Gladney, Marvin J. "The Black Arts Movement and Hip-Hop." African American Review 29.2 (1995): 291-301. Print.

Grandt, Jurgen E. "Kinds of Blue: Toni Morrison, Hans Janowitz, and the Jazz Aesthetic." African American Review 38.2 (2004): 303-12. Print.

Kennan, Tracy. Art and All That Jazz. Ed. Courtney Barrier. 1999. Web. <http://www.noma.org/educationguides/Jazz.pdf>.

Morrison, Toni. "Blues, Love and Politics." Interview by Cornel West. The Nation 24 May 2004: 18-28. Print.

Patterson Carney, Courtney. "Jazz and the Cultural Transformation of America in the 1920s." Diss.

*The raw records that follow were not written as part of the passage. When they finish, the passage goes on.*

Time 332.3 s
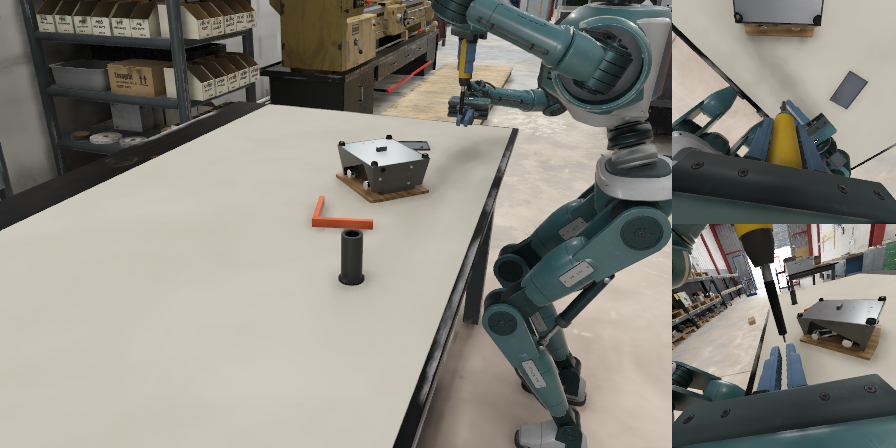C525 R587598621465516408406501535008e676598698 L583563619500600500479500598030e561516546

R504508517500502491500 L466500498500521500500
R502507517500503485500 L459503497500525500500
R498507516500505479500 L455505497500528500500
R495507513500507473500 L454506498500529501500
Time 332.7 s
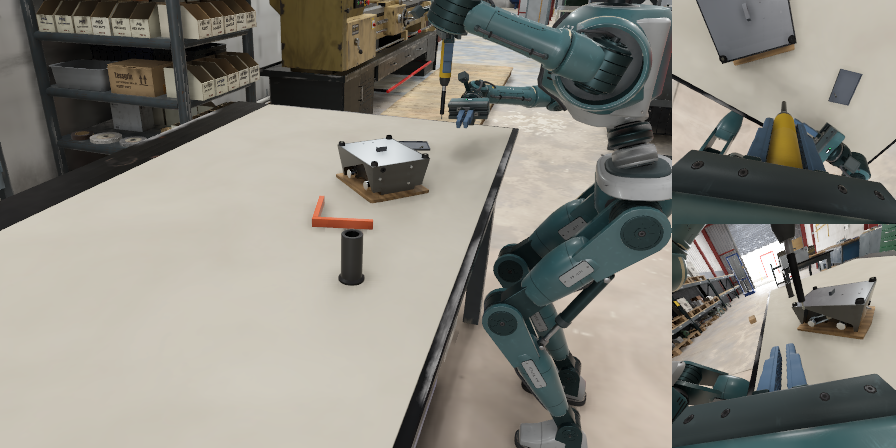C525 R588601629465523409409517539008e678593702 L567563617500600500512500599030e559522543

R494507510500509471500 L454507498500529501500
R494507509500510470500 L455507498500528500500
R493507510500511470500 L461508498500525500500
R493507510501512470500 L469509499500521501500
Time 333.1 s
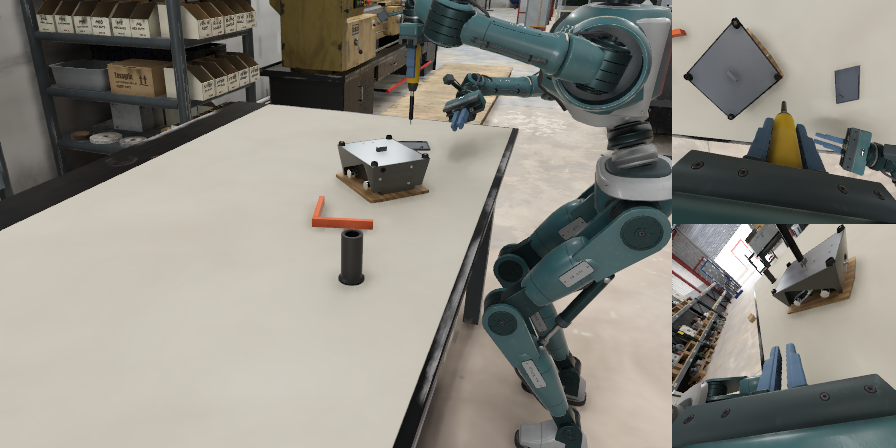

Louisiana State University, 2003. Jazz and the Cultural Transformation of America in the 1920s. Electronic Thesis and Dissertation Library. Web. 7 Apr. 2012. <http://etd.lsu.edu/docs/available/etd-1110103-161818/unrestricted/Carney_dis.pdf>.

Taylor, Billy. "Http://www.billytaylorjazz.com/Jazz.pdf." Web log post. Billy Taylor Jazz. Web. 7 Apr. 2012. <http://www.billytaylorjazz.com/Jazz.pdf>.

Vincent, Ted. "The Community That Gave Jazz to Chicago." Black Music Research Journal 12.1 (1992): 43-55. Print.